El joven Antonio encontró a su familia junto a Plautia, las esclavas y el escriba dacio, el cual había adquirido los servicios de un arriero poco escrupuloso que por muchos más sestercios de los habituales había aceptado cargar con los bártulos de las damas y llevarlas a la domus de Lucio Cecilio. Al doméstico le había faltado llegar a las manos con aquel enjuto y apergaminado individuo de faz siniestra que se aprovechaba de la fatalidad ajena para sacar una buena tajada. El mundo estaba cayendo en manos de gente impía.

Cuando llegó ya estaban los arcones y fardos cargados en la carreta y su hermana atendía a su madre que seguía postrada en las parihuelas, cubierta hasta el cuello con una de sus togas pues sentía escalofríos a pesar del plácido atardecer de aquel cálido día estival. El carro salió entre empujones y restallidos de látigo desde la concurrida esquina del foro hacia el Cardo, la calle populosa en la que Lucio Cecilio tenía su bonita residencia habitual. Era una sobria casa de más de ocho passuum de fachada de un blanco inmaculado sobre el zócalo de piedra, en el que una ancha puerta lateral flanqueada por dos esbirros, que lucían descaradamente sus puntiagudas sicas(93) sujetas del cinturón, servía de acceso para monturas y carruajes. Por ella entraron el zafio arriero en su repleto vehículo y Tito con su montura, dejando ésta última al cuidado de los esclavos que atendían el establo, un receptáculo oscuro, estrecho y vacío. Esos mismos esclavos, una vez liberado de la mantilla el exhausto equino y llevado al pesebre, descargaron de la carreta las más de dos onzas que pesaban los bultos de Aula Plautia, Marcia y Antonia y los condujeron hacia las dependencias habilitadas para ellas en el ala de invitados de la casa.
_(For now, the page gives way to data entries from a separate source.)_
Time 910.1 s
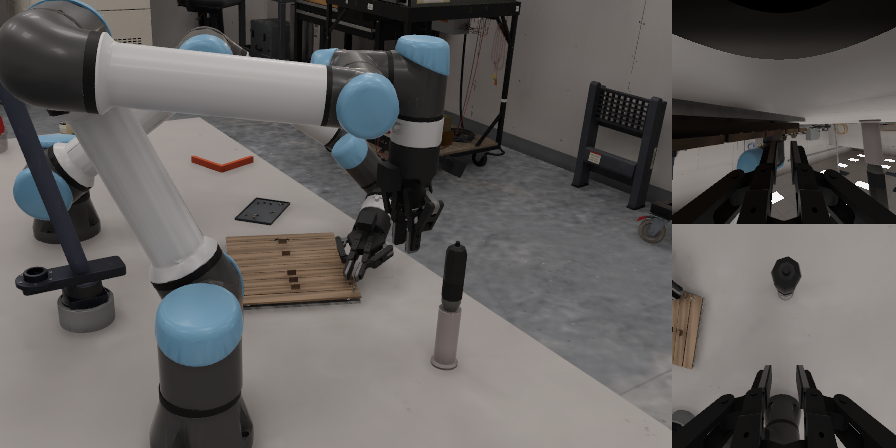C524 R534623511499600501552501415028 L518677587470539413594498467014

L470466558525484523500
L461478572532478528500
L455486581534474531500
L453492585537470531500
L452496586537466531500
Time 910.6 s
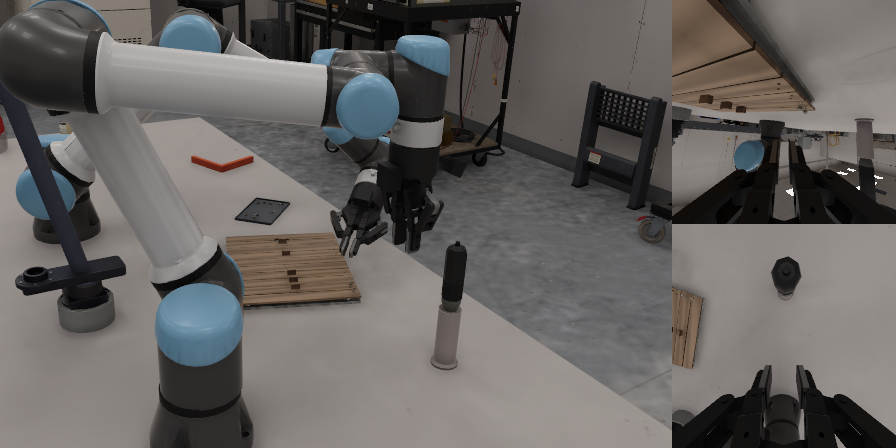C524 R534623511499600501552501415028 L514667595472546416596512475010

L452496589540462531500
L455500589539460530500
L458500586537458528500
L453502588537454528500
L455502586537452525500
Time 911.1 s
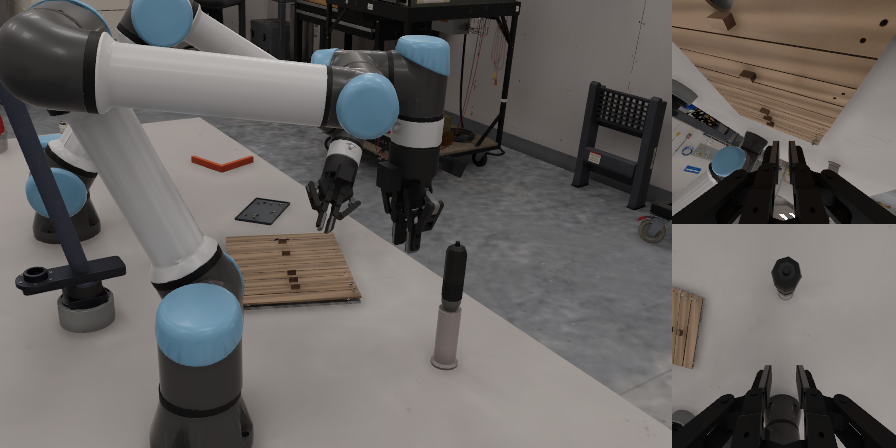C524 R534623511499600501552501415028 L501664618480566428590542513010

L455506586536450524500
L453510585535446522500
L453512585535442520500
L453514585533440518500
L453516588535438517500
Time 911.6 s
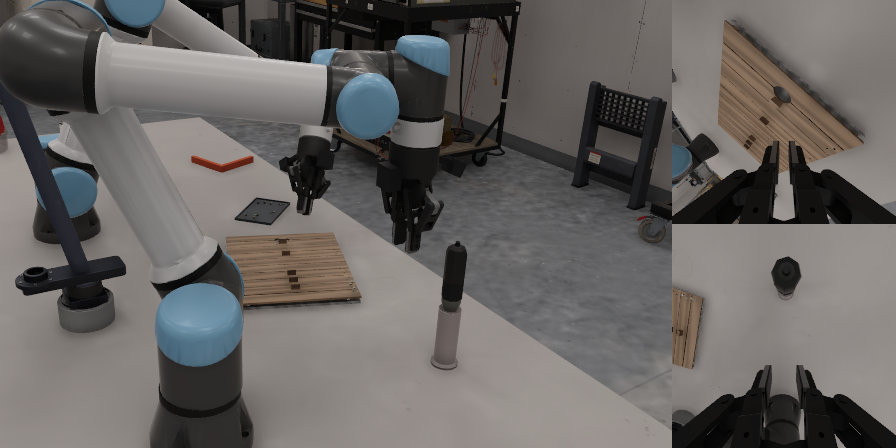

Entre Tito y su hermana acomodaron en un diván a su madre, que seguía tiritando y estaba cubierta de gotas de sudor frío. El físico particular de la familia Cecilia, un dispuesto liberto de origen eubeo, llegó pocos minutos después para reconocer a la enferma. Tras examinar sus humores y su temperatura corporal les recetó que le administraran infusiones frías de tomillo, tila, semilla de amapola, espliego y miel, caldo de carne y verduras para recuperar fuerzas, un lavado continuo de las heridas purulentas de los pies y pantorrillas con agua de rosas y unas cataplasmas calientes de las hierbas silvestres que llevaba en su zurrón para cubrirle las úlceras de sus piernas. Tito le preguntó por la gravedad de la dolencia, pero el médico sólo le recomendó reposo, agua fresca en cantidad y un generoso óbolo al templo de Esculapio para congraciarse con la divinidad. Ya limpio su cuerpo de las costras y supuraciones, y aliviada de la fiebre con la infusión y los paños húmedos, se quedó dormida bajo la atenta mirada de Elisa, su fiel esclava doméstica, que a pesar de estar también totalmente reventada por la fatiga seguía firme al pié del diván en el que reposaba su venerada señora cambiándole los paños cuando se calentaban.

Era poco más de la hora secunda cuando Tito Antonio se presentó ante el decurión Coranio en la Basílica. Un nuevo y caluroso día comenzaba y las primeras gotas de sudor se escurrían por el reguero de su espalda empapando su limpia túnica de lino recién estrenada. Entró por el acceso trasero del edificio, punto de encuentro de los nuevos reclutas procedentes de las precipitadas levas que había fomentado la magistratura local para nutrir los muros ante la inminente llegada de los bárbaros. En aquel patio se encontraba una fila de chavales inexpertos y barbilampiños ante la imponente figura de Servio Calvisio, que se paseaba taciturno ante ellos jugando con su vitis e increpándoles por su porte afeminado y sus pésimas condiciones físicas. Tito permaneció durante un breve instante observando las evoluciones del veterano prefecto de Germania, con más cicatrices en su torso que losas hay en la Via Apia(94). Allí estaba él, imprimiendo carácter y férrea disciplina a una centuria de jovenzuelos cuyo único contacto con el mundo castrense había sido un par de reyertas infantiles a pedradas durante las vacaciones estivales. Varios esclavos cepillaban en los establos a los corceles de los équites con sumo cuidado, dándole a las monturas su ración de agua y paja fresca para soportar las inclemencias de la próxima cabalgada. Continuó ligero su camino hacia la sala principal en la que tribunos y oficiales esperaban las directrices de Escevola.

Al entrar en la alta y ventilada sala de la columnata central pudo ver al joven Coranio flanqueado por otros ciudadanos togados conversando airosamente en el centro del pulido y geométrico mosaico central. El joven équite lucía una coraza bruñida de cuero sobre su túnica roja, grebas metálicas y cassis de roja cimera bajo el brazo. Estaba firme y tenso ante el arrogante duunviro manco, el cual, ayudándose de su mano hábil, le concretaba sus instrucciones. El joven Antonio esperó a que el tajante Escevola acabara con su potente discurso. Cuando Marco se cuadró golpeando su pecho briosamente con el puño derecho y giró sobre sus talones en dirección al patio trasero se cruzó con Tito.

Marco, aquí me tienes para lo que sea menester.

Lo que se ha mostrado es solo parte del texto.